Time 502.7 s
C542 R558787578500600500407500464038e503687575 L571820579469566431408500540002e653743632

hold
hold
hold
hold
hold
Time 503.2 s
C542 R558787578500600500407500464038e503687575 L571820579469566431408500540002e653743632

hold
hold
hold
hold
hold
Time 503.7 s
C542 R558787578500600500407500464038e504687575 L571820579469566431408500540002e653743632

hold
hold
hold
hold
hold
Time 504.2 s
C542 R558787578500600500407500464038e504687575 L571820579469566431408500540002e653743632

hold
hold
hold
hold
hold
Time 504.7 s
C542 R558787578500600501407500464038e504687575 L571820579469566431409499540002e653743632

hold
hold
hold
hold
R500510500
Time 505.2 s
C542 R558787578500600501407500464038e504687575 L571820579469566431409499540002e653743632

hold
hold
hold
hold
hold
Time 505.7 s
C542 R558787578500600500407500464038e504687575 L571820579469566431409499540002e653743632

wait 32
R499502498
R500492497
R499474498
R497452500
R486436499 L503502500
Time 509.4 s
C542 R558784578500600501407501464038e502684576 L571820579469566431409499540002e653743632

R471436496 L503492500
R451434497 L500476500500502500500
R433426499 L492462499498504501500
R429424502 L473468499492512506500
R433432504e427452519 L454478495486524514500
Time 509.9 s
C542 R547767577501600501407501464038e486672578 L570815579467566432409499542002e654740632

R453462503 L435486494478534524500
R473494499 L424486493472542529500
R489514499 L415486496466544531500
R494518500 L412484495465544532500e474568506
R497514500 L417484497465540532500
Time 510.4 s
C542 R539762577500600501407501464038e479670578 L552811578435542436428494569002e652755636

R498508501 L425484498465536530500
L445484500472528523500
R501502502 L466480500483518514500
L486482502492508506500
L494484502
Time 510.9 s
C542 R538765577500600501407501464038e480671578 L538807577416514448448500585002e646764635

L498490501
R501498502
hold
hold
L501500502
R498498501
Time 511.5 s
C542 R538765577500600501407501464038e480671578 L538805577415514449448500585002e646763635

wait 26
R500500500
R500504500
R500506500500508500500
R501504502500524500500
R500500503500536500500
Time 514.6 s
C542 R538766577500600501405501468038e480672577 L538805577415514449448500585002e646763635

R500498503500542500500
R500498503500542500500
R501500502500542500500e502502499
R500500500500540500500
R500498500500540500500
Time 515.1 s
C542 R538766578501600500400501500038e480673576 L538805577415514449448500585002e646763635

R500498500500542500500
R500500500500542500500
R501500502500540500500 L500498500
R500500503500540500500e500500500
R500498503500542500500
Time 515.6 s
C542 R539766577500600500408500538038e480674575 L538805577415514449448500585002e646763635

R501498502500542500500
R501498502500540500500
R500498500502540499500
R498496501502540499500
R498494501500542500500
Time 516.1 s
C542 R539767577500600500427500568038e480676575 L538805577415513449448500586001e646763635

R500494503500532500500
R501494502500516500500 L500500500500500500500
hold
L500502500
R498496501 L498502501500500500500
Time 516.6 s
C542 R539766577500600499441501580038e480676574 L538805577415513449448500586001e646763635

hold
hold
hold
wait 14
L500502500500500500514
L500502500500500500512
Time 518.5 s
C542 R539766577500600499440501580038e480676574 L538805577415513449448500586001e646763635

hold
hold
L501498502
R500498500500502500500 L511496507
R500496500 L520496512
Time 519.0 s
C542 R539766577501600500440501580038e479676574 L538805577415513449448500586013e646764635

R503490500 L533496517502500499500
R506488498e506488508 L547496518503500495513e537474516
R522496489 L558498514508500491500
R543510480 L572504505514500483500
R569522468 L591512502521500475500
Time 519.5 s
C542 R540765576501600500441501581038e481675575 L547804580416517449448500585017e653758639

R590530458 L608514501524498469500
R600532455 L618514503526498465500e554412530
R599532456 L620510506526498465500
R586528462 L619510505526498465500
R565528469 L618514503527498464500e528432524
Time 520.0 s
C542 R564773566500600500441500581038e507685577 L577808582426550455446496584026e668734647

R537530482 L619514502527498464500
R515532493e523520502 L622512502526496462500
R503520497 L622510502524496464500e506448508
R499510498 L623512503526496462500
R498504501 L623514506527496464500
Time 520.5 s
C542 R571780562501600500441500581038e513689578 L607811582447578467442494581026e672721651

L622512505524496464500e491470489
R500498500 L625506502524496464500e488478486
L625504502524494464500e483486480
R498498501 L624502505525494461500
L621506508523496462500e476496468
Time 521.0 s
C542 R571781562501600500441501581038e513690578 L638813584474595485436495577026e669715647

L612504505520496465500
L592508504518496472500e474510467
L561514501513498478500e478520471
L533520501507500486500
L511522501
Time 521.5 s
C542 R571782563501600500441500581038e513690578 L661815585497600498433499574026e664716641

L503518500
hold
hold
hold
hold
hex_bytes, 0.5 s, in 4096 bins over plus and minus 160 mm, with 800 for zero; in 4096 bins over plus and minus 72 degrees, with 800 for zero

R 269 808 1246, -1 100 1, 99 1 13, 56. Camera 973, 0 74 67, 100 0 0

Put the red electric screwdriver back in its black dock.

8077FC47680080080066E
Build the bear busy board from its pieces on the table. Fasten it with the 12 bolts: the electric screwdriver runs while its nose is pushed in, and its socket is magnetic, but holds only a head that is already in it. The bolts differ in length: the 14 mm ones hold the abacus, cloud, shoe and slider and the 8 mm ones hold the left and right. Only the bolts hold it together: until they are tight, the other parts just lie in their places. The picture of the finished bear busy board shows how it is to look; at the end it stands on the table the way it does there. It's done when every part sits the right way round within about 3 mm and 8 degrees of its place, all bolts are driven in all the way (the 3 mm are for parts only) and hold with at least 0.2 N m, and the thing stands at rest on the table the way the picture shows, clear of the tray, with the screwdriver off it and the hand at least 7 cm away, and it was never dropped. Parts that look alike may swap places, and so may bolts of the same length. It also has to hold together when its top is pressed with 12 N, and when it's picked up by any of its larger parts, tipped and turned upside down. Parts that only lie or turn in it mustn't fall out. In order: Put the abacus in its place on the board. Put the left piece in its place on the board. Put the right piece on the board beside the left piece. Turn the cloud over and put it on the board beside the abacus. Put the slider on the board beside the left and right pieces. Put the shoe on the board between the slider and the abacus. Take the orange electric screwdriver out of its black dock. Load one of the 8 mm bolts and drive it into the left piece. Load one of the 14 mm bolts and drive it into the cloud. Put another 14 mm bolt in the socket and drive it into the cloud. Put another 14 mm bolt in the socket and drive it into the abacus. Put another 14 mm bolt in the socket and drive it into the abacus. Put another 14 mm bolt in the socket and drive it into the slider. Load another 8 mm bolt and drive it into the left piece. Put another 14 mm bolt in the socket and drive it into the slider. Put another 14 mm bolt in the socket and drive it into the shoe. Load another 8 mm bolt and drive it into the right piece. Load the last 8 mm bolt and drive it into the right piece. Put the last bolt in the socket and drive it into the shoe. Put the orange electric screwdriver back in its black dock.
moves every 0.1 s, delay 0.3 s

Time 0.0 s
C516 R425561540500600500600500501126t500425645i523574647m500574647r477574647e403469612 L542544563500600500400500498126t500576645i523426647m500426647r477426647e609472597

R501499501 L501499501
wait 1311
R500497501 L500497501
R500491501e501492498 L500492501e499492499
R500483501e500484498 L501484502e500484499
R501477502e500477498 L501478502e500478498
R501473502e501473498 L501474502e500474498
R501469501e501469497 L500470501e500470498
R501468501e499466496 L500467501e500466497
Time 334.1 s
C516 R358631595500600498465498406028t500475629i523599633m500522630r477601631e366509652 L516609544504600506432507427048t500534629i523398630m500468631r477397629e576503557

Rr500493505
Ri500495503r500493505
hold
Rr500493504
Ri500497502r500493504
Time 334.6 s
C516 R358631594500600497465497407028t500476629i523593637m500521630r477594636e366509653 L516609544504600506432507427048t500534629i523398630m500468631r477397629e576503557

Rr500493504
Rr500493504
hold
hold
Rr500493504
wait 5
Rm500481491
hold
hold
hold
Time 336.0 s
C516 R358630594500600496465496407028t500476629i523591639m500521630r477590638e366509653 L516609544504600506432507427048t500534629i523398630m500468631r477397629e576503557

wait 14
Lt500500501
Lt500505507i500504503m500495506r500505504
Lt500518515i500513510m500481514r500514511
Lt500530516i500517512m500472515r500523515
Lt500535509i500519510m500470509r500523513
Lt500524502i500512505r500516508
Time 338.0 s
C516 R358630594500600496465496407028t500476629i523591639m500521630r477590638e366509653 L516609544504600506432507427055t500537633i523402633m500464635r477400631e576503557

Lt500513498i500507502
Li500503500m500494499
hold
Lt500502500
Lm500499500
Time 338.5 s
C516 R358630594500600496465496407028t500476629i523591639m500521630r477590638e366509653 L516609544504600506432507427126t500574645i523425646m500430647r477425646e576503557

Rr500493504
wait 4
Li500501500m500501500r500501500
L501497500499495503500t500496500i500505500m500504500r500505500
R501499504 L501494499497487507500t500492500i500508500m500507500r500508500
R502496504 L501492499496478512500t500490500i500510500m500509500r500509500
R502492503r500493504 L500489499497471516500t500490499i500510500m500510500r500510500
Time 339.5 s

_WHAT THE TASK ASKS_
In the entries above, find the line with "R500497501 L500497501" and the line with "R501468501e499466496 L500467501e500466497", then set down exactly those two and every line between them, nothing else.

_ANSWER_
R500497501 L500497501
R500491501e501492498 L500492501e499492499
R500483501e500484498 L501484502e500484499
R501477502e500477498 L501478502e500478498
R501473502e501473498 L501474502e500474498
R501469501e501469497 L500470501e500470498
R501468501e499466496 L500467501e500466497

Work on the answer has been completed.